When you're done and tested, write an import script that pulls your real data onto your new database.
It's not that different from the conventional design/development model... Apart from you can do your data-input in a semi-automated fashion.
I was in the same situation not too long ago — a crappy PHP app that held ten years worth of all company data.
What I did was simply create a Migration model and added methods to import each resource.
class Migration
def migration_all
self.jobs
end
def self.jobs
...
end
end
The cool thing about this is that you can arrange which order resources are imported as one will likely reference another. I also added methods that directly modified the db schema. One nice trick if you have to keep an existing primary key is to create a field named 'legacy_id', copy over your existing primary key, and when you're done, simply remove the 'id' field, rename the 'legacy_id' field to 'id', then add the primary_key constraint on the new 'id' field.
Don't use the SKU as the unique key for each product - use the standard Rails incremented id.
SKU could change as it may be misentered, etc and that would make it a nightmare to change all of the references from other tables. Put your current id in a sku column, index it and update the references in your other tables to the Rails ids.

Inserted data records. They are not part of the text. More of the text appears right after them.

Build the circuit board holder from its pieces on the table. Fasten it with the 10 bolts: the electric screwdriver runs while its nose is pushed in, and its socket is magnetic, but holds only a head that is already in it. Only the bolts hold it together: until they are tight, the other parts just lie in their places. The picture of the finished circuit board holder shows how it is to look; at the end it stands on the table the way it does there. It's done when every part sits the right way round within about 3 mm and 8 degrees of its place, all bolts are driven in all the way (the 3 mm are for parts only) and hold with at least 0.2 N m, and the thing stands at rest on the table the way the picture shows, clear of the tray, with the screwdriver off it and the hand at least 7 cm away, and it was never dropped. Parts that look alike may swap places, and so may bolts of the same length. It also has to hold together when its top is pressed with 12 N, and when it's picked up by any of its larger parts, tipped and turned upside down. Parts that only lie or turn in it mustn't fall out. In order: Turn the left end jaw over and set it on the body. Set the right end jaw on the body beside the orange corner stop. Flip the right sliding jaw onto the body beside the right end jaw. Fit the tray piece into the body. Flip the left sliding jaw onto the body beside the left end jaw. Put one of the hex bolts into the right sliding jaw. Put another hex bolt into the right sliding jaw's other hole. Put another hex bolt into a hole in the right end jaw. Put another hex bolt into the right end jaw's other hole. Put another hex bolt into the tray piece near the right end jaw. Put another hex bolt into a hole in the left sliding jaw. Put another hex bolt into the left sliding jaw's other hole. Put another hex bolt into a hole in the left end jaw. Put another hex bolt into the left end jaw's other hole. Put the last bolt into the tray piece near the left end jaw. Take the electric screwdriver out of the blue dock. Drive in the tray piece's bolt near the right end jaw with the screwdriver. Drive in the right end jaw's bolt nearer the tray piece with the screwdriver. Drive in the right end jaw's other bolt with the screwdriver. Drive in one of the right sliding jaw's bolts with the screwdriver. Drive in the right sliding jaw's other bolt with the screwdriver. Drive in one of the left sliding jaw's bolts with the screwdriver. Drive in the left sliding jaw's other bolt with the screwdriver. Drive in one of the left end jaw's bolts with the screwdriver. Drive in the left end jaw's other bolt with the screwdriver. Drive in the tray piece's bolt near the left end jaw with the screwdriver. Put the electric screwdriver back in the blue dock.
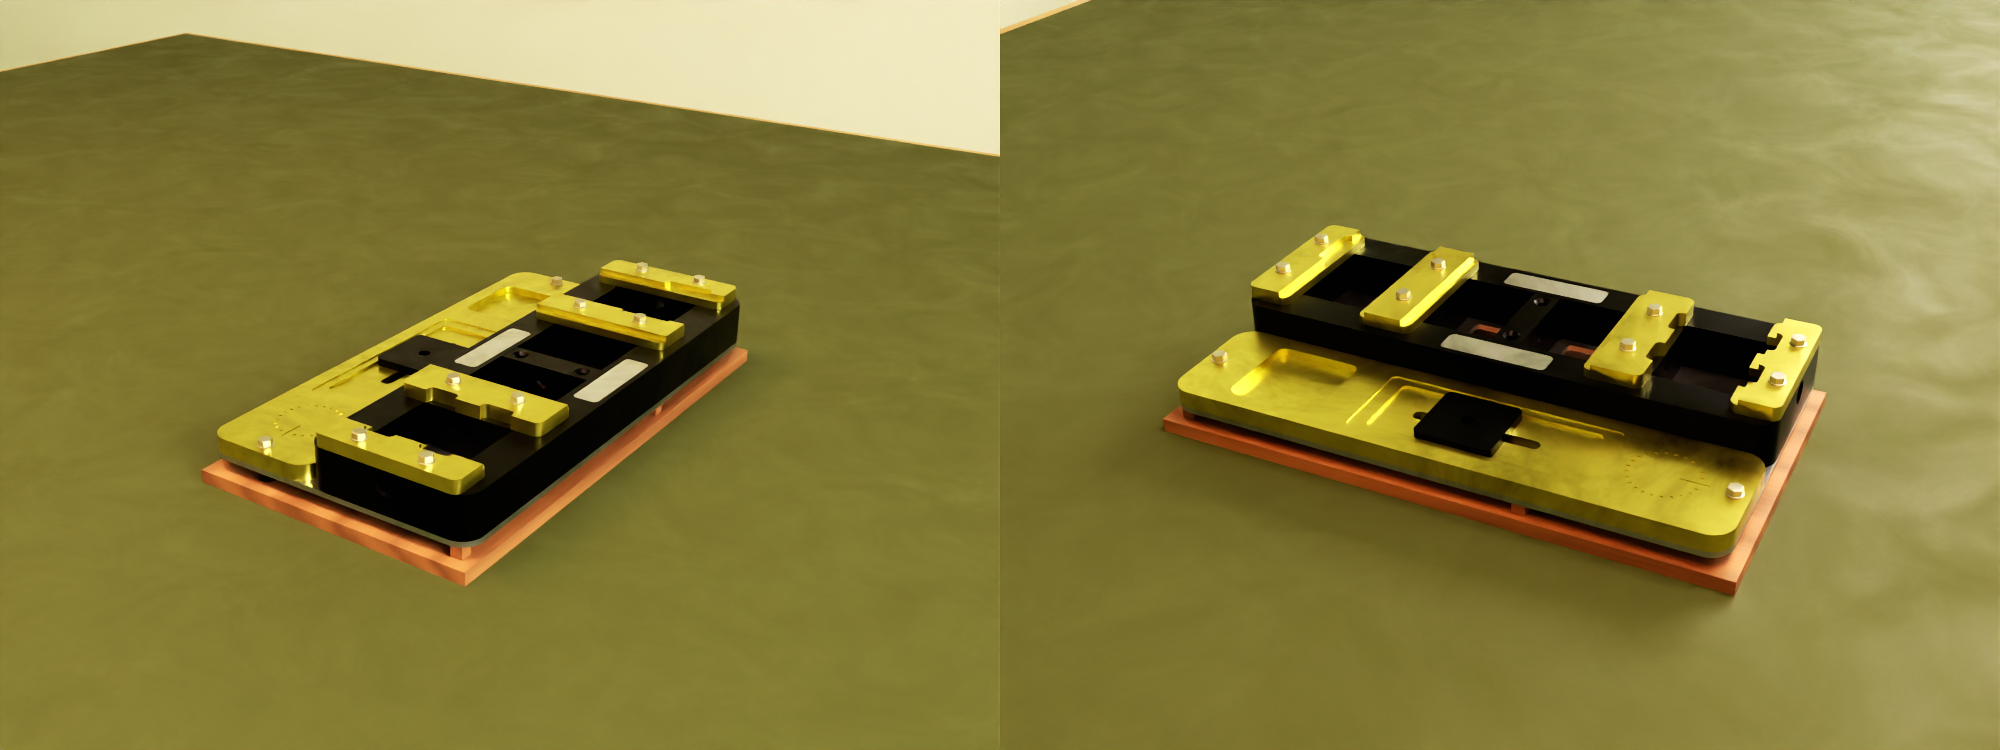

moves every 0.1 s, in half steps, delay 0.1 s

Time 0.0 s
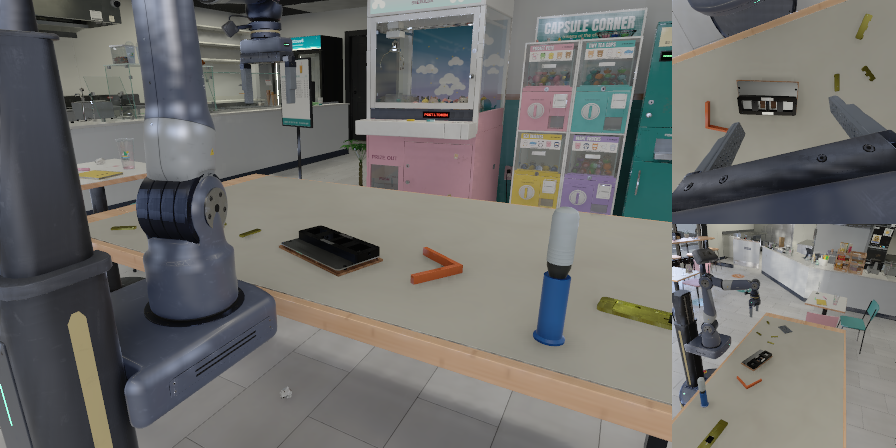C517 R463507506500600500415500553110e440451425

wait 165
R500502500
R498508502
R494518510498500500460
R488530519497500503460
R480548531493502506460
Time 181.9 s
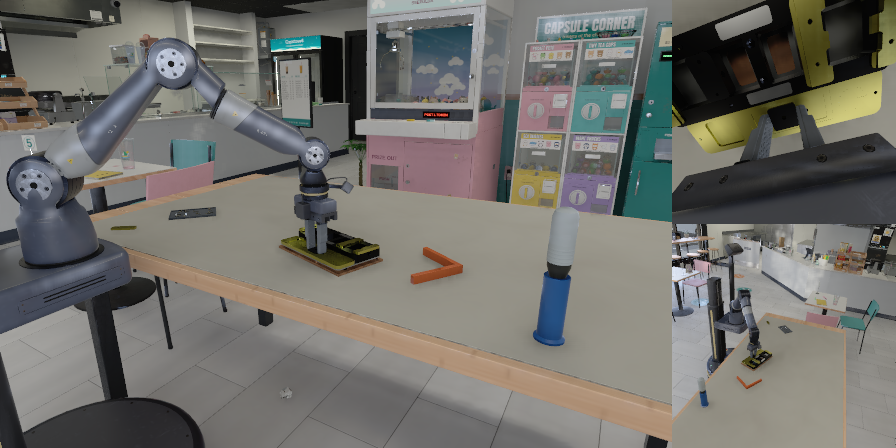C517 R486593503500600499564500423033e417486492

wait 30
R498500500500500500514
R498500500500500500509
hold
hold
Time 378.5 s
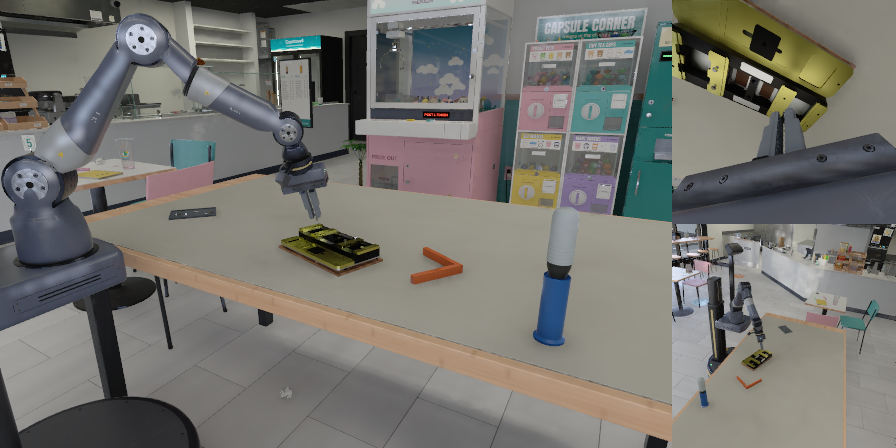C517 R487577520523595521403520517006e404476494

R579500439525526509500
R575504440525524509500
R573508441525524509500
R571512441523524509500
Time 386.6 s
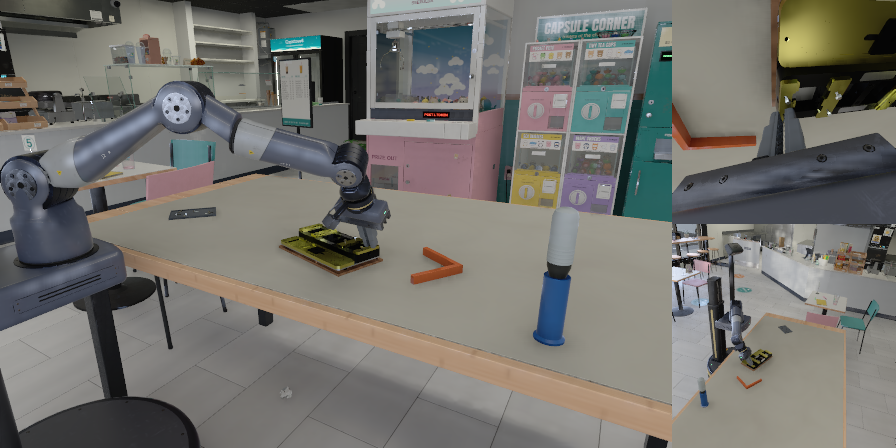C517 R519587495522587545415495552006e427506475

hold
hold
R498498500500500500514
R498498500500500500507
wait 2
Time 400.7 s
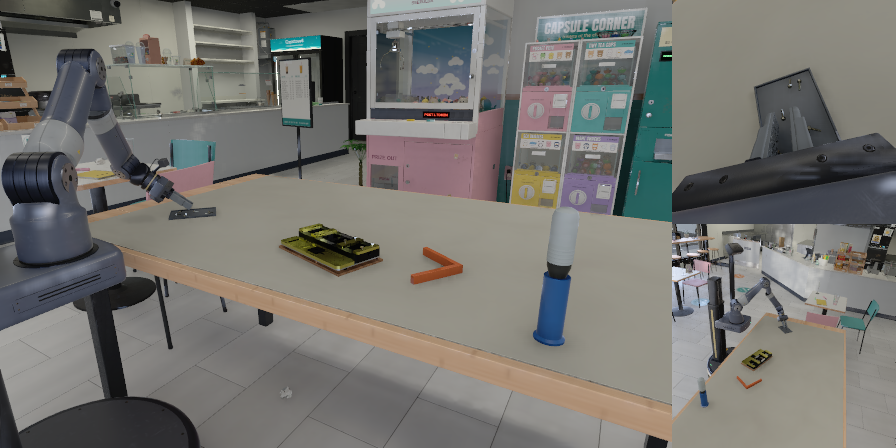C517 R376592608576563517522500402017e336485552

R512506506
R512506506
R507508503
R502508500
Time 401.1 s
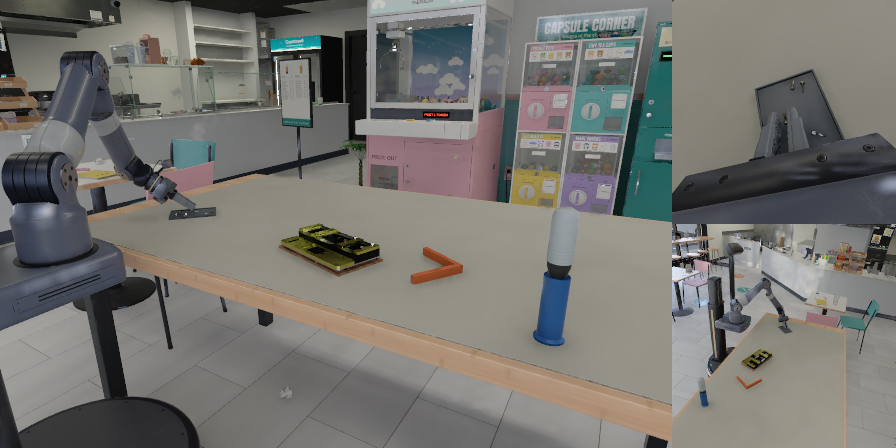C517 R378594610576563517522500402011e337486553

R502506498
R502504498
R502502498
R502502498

You'd be able to do Product.find_by_sku(params[:sku]) in your controllers, set up a /products/:sku route, etc. I don't see what you'd gain (other than a headache) by using your non generated ids as the database primary keys.
I'd also suggest running your old data through your app's validations to make sure you are not loading up a bunch of inconsistencies and erros. It will help your app run smoothly and highlight existing data errors at a point where you can fix them.
Don't assume the existing data is valid just because it is already there.